Barnaby Joyce était sur le point de répondre à une question sur ABC pour savoir s’il était à l’aise avec l’endroit où sa chef de parti, Pauline Hanson, l’emmenait, lorsqu’il a rugi après un chien hors caméra.
On ne savait pas à quel point le chien était proche ni ce qu’il faisait pour susciter sa colère, mais l’étrange explosion a été le point culminant d’une interview en direct de neuf minutes au cours de laquelle il a affirmé que Channel Seven avait suggéré à Hanson de rencontrer l’agitateur de droite britannique Tommy Robinson, et semblait suggérer que One Nation pourrait essayer d’identifier les immigrants illégaux en utilisant le système médical et les données sur les amendes de stationnement.
Lorsqu’il s’est repris, Joyce a déclaré qu’il avait changé d’avis comme de nombreux autres Australiens.
Lorsque la journaliste Sarah Ferguson lui a demandé s’il avait fixé une limite à jusqu’où il était prêt à aller pour défendre Hanson, Joyce n’a pas répondu directement.
« Quand vous dites fixer une limite, vous savez, j’ai entendu d’autres choses aujourd’hui, comme elle soutient le retour à la politique de l’Australie blanche. Elle ne le fait pas, et elle l’a dit très clairement sur scène », a-t-il déclaré.
Joyce est apparue à l’émission du diffuseur public 7h30 programme suite au voyage très médiatisé de Hanson en Europe, au cours duquel elle a été vue en train de se détendre en Italie avec son amie milliardaire Gina Rinehart, a dit à la Conférence d’action politique conservatrice à Londres de ne pas s’excuser d’être blanche et est apparue sur un podcast et un segment de Channel Seven avec Robinson.
Ferguson a ensuite demandé s’il soutenait l’appel de Hanson à amener Robinson en Australie, et Joyce a immédiatement revendiqué le programme de Seven, Mettre en lumièreavait suggéré à Hanson et Robinson de se rencontrer.
Lorsqu’on lui a expliqué que Seven avait nié cela, Joyce a déclaré qu’il avait lu des courriels et qu’il avait « une opinion différente ».
Lorsqu’on lui a demandé s’il était d’accord avec les remarques de Hanson dans le Mettre en lumière programme que les musulmans ont créé au prix des contribuables australiens, Joyce a de nouveau défendu son leader : « Elle a également déclaré que ce n’était évidemment pas le cas de toutes les personnes de foi islamique. Il y a un problème en Australie: si les gens se lancent dans une forme de balkanisation où il n’y a pas d’assimilation, où ils entrent dans une forme de culture alternative qui est en contradiction avec l’éthos égalitaire de l’Australie, alors cela crée d’énormes problèmes. Et nous l’avons vu à Bondi. »

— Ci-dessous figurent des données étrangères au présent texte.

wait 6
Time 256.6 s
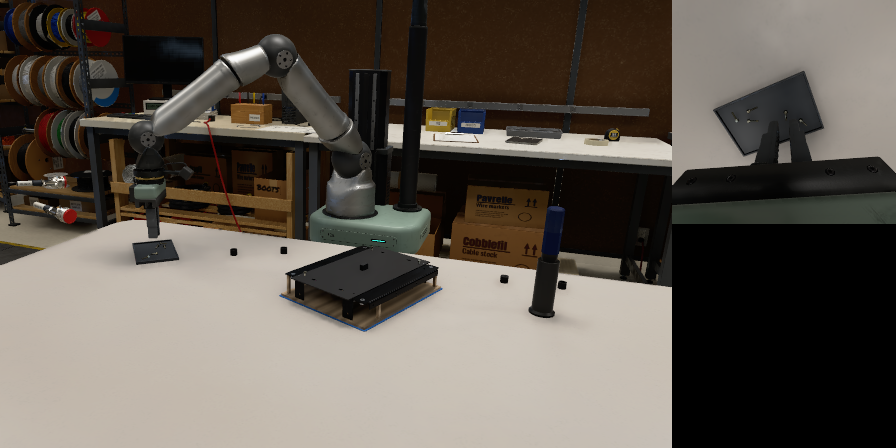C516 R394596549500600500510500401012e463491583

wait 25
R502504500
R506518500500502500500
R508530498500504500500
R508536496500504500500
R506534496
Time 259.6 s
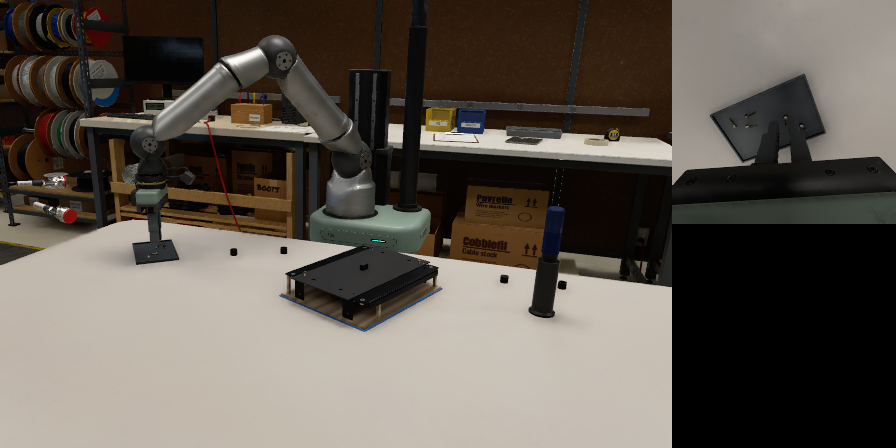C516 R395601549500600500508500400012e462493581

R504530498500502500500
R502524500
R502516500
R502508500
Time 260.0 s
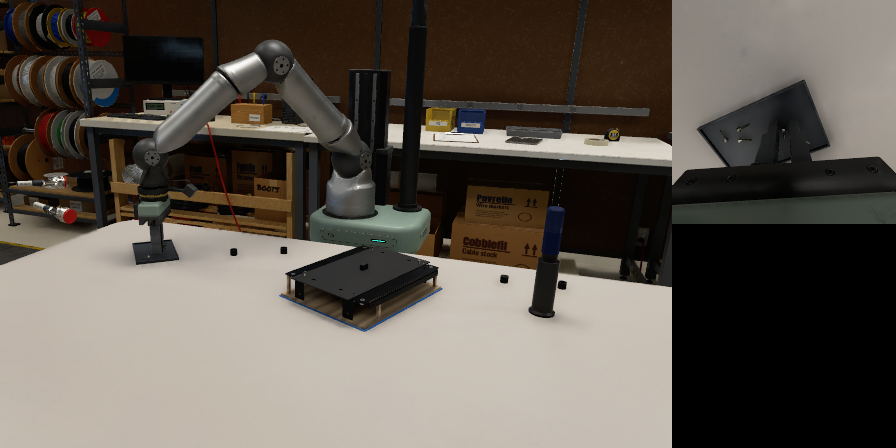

Plus tôt lundi, Joyce avait soutenu l’appel de Hanson aux expulsions massives – qu’elle a ensuite précisé en ajoutant que cela ne s’appliquait qu’aux personnes se trouvant illégalement en Australie – et Ferguson a insisté sur ce point.
« Vous avez dit aujourd’hui que vous pouviez attendre que les personnes ayant dépassé la limite de séjour aillent voir un médecin ou une infirmière. Alors, exigerez-vous que les médecins généralistes et les médecins signalent les personnes ayant dépassé la limite de visa aux autorités ? » » a demandé Ferguson.

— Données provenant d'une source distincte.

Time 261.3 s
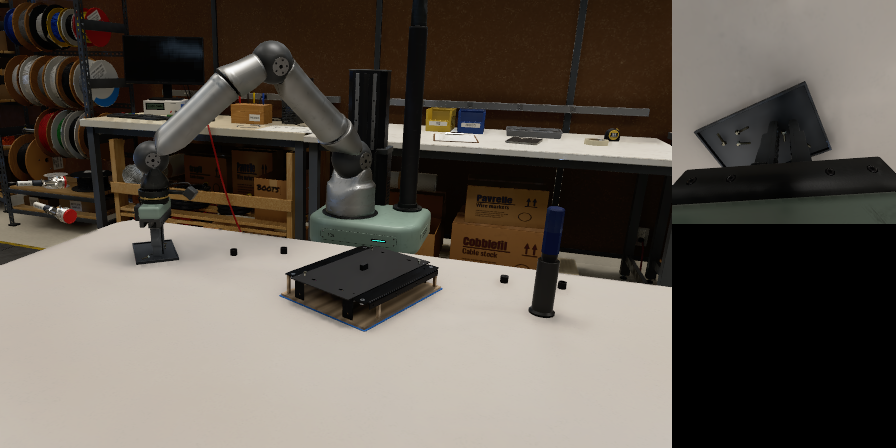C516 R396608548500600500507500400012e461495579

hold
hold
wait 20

Le chien mystérieux qui avait agacé Joyce a ensuite refait surface hors écran.
« Je dois m’excuser pour le chien », a commencé sa réponse Joyce, bien qu’il n’y ait eu aucune perturbation évidente pour les téléspectateurs.

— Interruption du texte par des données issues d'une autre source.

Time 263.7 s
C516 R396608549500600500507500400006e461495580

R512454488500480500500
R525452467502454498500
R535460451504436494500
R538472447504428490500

« Ne vous inquiétez pas pour le chien, répondez simplement à la question », insista calmement Ferguson.
Joyce s’est hérissée : « Ne soyez pas impoli, sinon cette interview va s’arrêter net. »
Ferguson posa à nouveau la question, Joyce l’interrompant avant de pouvoir terminer.
« Oh non, Sarah, c’est ridicule, à moins que tu veuilles garder les immigrés illégaux ici, alors ça ne sert à rien de les qualifier d’illégaux… »
Lorsqu’on lui a demandé une troisième fois comment One Nation détecterait les immigrés illégaux à expulser, Joyce a répondu : « De temps en temps, ils vont rencontrer toutes sortes de choses, qu’il s’agisse de problèmes de santé, d’amendes de stationnement, quoi que ce soit. Et quand ils apparaîtront, ils seront expulsés parce que sinon tout cela est une farce. »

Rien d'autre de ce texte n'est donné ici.